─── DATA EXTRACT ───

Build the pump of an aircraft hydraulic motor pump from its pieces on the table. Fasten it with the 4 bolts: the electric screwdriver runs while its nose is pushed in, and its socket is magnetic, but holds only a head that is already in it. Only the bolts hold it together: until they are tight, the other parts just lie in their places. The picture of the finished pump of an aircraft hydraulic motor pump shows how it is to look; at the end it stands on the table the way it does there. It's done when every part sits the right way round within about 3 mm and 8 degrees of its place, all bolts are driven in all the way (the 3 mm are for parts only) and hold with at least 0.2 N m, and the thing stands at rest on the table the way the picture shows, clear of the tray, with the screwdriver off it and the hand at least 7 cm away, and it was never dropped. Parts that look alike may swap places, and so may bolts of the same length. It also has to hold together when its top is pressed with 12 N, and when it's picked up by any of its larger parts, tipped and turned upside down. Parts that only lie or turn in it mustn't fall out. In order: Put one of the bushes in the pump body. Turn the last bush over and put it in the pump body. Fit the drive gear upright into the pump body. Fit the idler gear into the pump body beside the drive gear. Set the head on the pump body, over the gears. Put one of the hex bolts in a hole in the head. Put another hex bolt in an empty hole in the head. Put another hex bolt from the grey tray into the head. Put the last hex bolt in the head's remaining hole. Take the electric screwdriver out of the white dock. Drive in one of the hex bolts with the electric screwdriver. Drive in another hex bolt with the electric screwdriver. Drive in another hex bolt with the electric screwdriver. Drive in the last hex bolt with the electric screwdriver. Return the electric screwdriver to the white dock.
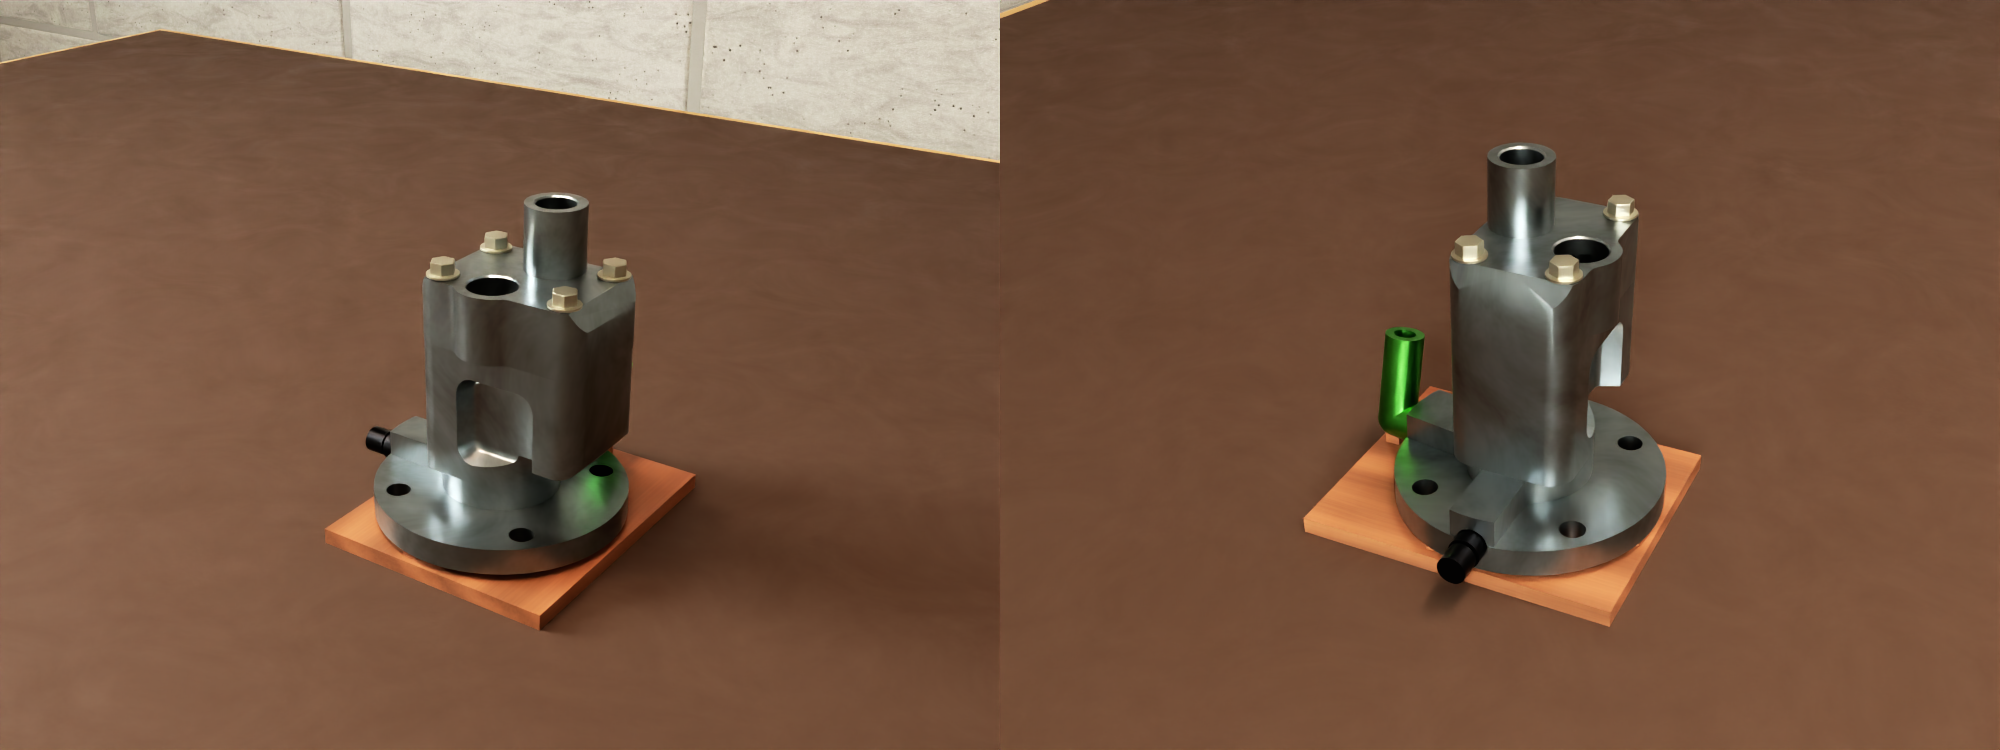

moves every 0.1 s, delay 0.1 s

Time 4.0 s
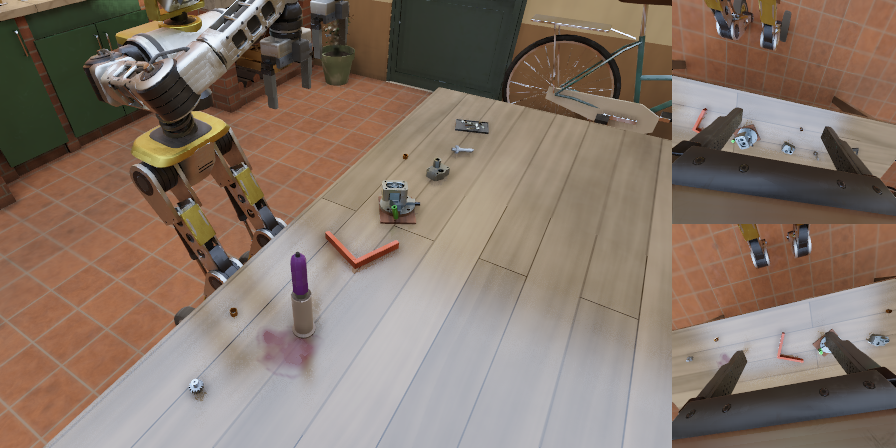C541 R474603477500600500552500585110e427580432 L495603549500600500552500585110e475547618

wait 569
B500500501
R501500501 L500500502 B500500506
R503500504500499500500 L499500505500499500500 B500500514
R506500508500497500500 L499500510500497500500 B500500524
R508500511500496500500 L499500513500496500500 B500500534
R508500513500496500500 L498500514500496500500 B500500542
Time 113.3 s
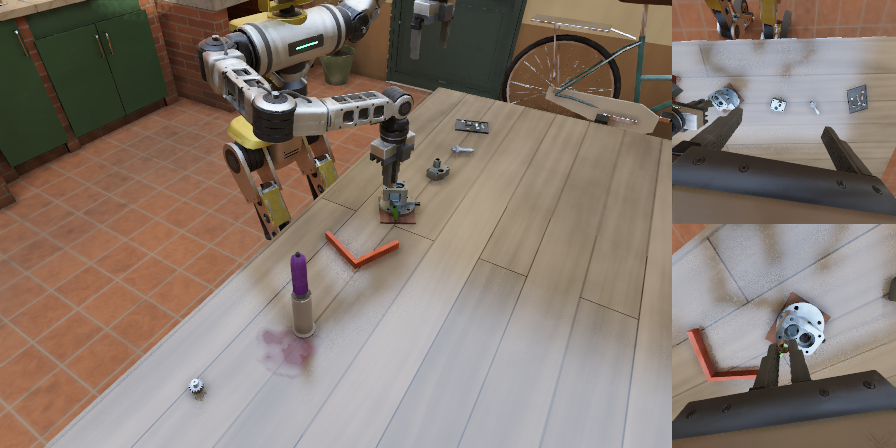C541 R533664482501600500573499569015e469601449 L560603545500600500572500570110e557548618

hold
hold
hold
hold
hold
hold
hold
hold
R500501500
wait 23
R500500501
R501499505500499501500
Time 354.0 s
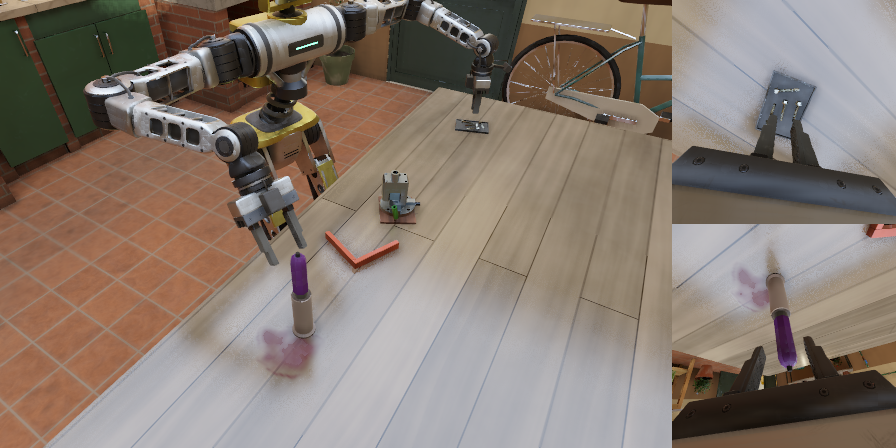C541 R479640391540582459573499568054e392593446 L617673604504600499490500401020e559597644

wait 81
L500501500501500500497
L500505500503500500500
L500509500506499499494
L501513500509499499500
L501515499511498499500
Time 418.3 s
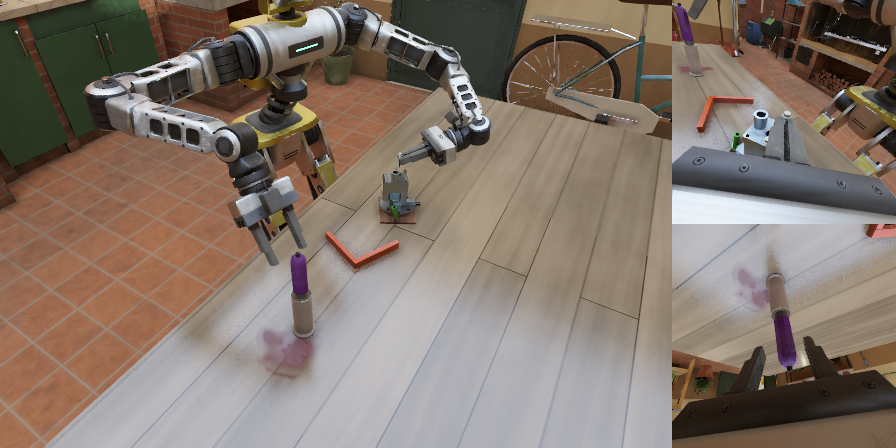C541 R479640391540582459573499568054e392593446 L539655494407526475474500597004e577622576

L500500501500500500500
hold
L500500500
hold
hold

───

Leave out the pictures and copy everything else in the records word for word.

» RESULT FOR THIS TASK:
Build the pump of an aircraft hydraulic motor pump from its pieces on the table. Fasten it with the 4 bolts: the electric screwdriver runs while its nose is pushed in, and its socket is magnetic, but holds only a head that is already in it. Only the bolts hold it together: until they are tight, the other parts just lie in their places. The picture of the finished pump of an aircraft hydraulic motor pump shows how it is to look; at the end it stands on the table the way it does there. It's done when every part sits the right way round within about 3 mm and 8 degrees of its place, all bolts are driven in all the way (the 3 mm are for parts only) and hold with at least 0.2 N m, and the thing stands at rest on the table the way the picture shows, clear of the tray, with the screwdriver off it and the hand at least 7 cm away, and it was never dropped. Parts that look alike may swap places, and so may bolts of the same length. It also has to hold together when its top is pressed with 12 N, and when it's picked up by any of its larger parts, tipped and turned upside down. Parts that only lie or turn in it mustn't fall out. In order: Put one of the bushes in the pump body. Turn the last bush over and put it in the pump body. Fit the drive gear upright into the pump body. Fit the idler gear into the pump body beside the drive gear. Set the head on the pump body, over the gears. Put one of the hex bolts in a hole in the head. Put another hex bolt in an empty hole in the head. Put another hex bolt from the grey tray into the head. Put the last hex bolt in the head's remaining hole. Take the electric screwdriver out of the white dock. Drive in one of the hex bolts with the electric screwdriver. Drive in another hex bolt with the electric screwdriver. Drive in another hex bolt with the electric screwdriver. Drive in the last hex bolt with the electric screwdriver. Return the electric screwdriver to the white dock.

moves every 0.1 s, delay 0.1 s

Time 4.0 s
C541 R474603477500600500552500585110e427580432 L495603549500600500552500585110e475547618

wait 569
B500500501
R501500501 L500500502 B500500506
R503500504500499500500 L499500505500499500500 B500500514
R506500508500497500500 L499500510500497500500 B500500524
R508500511500496500500 L499500513500496500500 B500500534
R508500513500496500500 L498500514500496500500 B500500542
Time 113.3 s
C541 R533664482501600500573499569015e469601449 L560603545500600500572500570110e557548618

hold
hold
hold
hold
hold
hold
hold
hold
R500501500
wait 23
R500500501
R501499505500499501500
Time 354.0 s
C541 R479640391540582459573499568054e392593446 L617673604504600499490500401020e559597644

wait 81
L500501500501500500497
L500505500503500500500
L500509500506499499494
L501513500509499499500
L501515499511498499500
Time 418.3 s
C541 R479640391540582459573499568054e392593446 L539655494407526475474500597004e577622576

L500500501500500500500
hold
L500500500
hold
hold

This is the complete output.